The Middle East has for a long time been crucial to global energy suppliers and central to proxy power struggles between rich and well-armed countries. These have a history of cultivating the most fundamentalist religious forces there so as to suppress progressive movements and reverse Arab efforts to control their own resources and destinies. Encouraging sectarian divisions in the Middle East has a long pedigree, as Christopher Davidson points out. A British official in India once observed, “the division of religious feeling is greatly to our advantage … The bitter clashes of Mohammedans are already a source to us of strength and not weakness.” A century later, it was the goal of the Reagan administration not only to push Sunni extremists into a holy war against the Soviet Union, but to turn a religious schism within Islam, between minority Shia and majority Sunni, into a political schism, so that the US could contain the influence of the Iranian revolution as a minority affair.
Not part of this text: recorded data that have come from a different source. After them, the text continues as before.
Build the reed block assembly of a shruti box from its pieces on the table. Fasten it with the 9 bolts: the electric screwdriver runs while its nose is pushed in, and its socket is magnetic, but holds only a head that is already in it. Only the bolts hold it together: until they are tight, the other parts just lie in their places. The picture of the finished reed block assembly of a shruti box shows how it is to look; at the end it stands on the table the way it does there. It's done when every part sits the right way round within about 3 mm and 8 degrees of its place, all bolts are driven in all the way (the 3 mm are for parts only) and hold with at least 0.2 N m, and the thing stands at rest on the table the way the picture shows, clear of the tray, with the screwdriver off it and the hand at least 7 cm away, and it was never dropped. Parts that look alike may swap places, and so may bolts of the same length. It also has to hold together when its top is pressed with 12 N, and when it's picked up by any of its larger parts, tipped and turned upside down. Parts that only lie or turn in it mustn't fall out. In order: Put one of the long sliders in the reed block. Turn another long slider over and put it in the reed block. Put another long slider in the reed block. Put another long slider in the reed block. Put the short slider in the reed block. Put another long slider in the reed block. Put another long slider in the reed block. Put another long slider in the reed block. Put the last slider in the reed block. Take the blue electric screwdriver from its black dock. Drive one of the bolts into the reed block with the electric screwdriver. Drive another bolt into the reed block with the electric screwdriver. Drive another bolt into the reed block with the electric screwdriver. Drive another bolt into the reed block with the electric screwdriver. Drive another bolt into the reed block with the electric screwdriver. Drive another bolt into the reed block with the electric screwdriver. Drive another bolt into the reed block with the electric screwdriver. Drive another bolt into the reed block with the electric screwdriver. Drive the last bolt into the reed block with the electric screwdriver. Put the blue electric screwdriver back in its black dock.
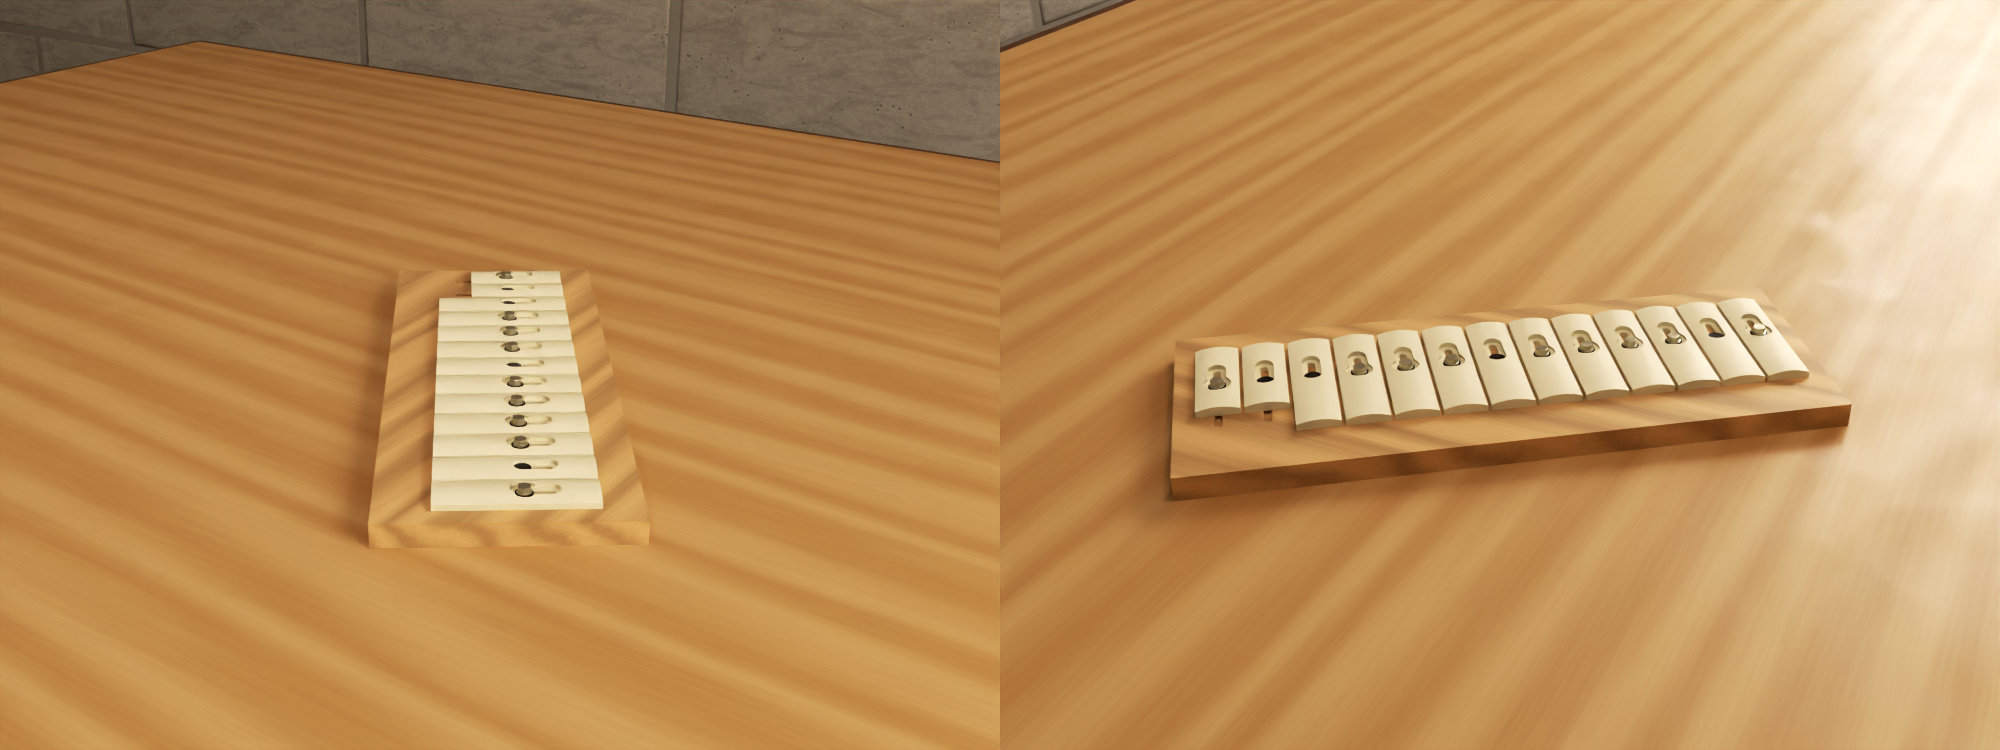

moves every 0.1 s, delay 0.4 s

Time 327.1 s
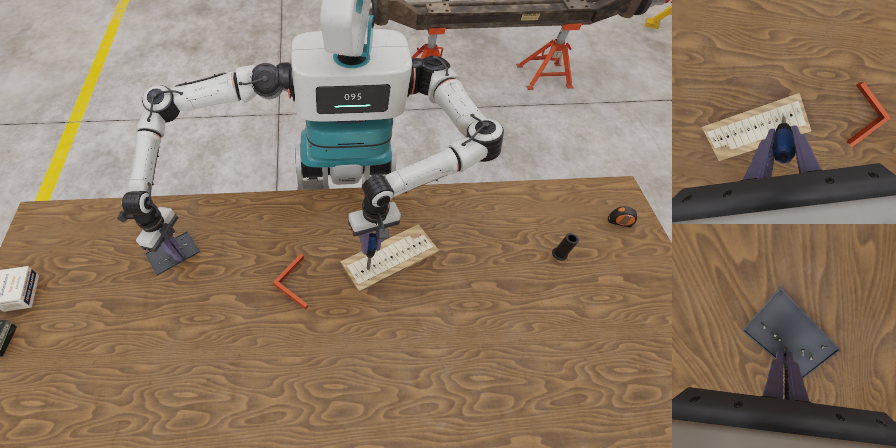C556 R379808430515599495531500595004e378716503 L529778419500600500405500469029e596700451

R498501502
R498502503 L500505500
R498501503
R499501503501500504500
For the confused American citizen and taxpayer, asked to pay for endless wars far from home, it is impossible to understand why 9/11 took place or what the latest blood-curdling Islamic State atrocity means. Just after 9/11, George Bush gave a speech to the US Congress in which he posed the rhetorical question: “Why do they hate us?” He provided the quick answer: “They hate what they see here in this chamber – a democratically elected government. They hate our freedom: our freedom of religion, our freedom of speech, our freedom to vote and assemble and disagree with each other.” That many people around the world, especially in the Middle East, would disagree with this is obvious. But it is not obvious inside the US, where it matters most. Bush’s statement was not picked up on, mostly because of the failure of the media to explain to the American public and opinion-makers how the rest of the world sees America. Anyone wishing to start understanding how imperial projections of power across a world region like the Middle East generate reactions of hate, revenge and resistance, would do well to get immersed in the details of war victims so well explored in Lara Marlowe’s book.
Farrel Corcoran is professor emeritus, School of Communications, Dublin City University. He is a former chairman of RTÉ.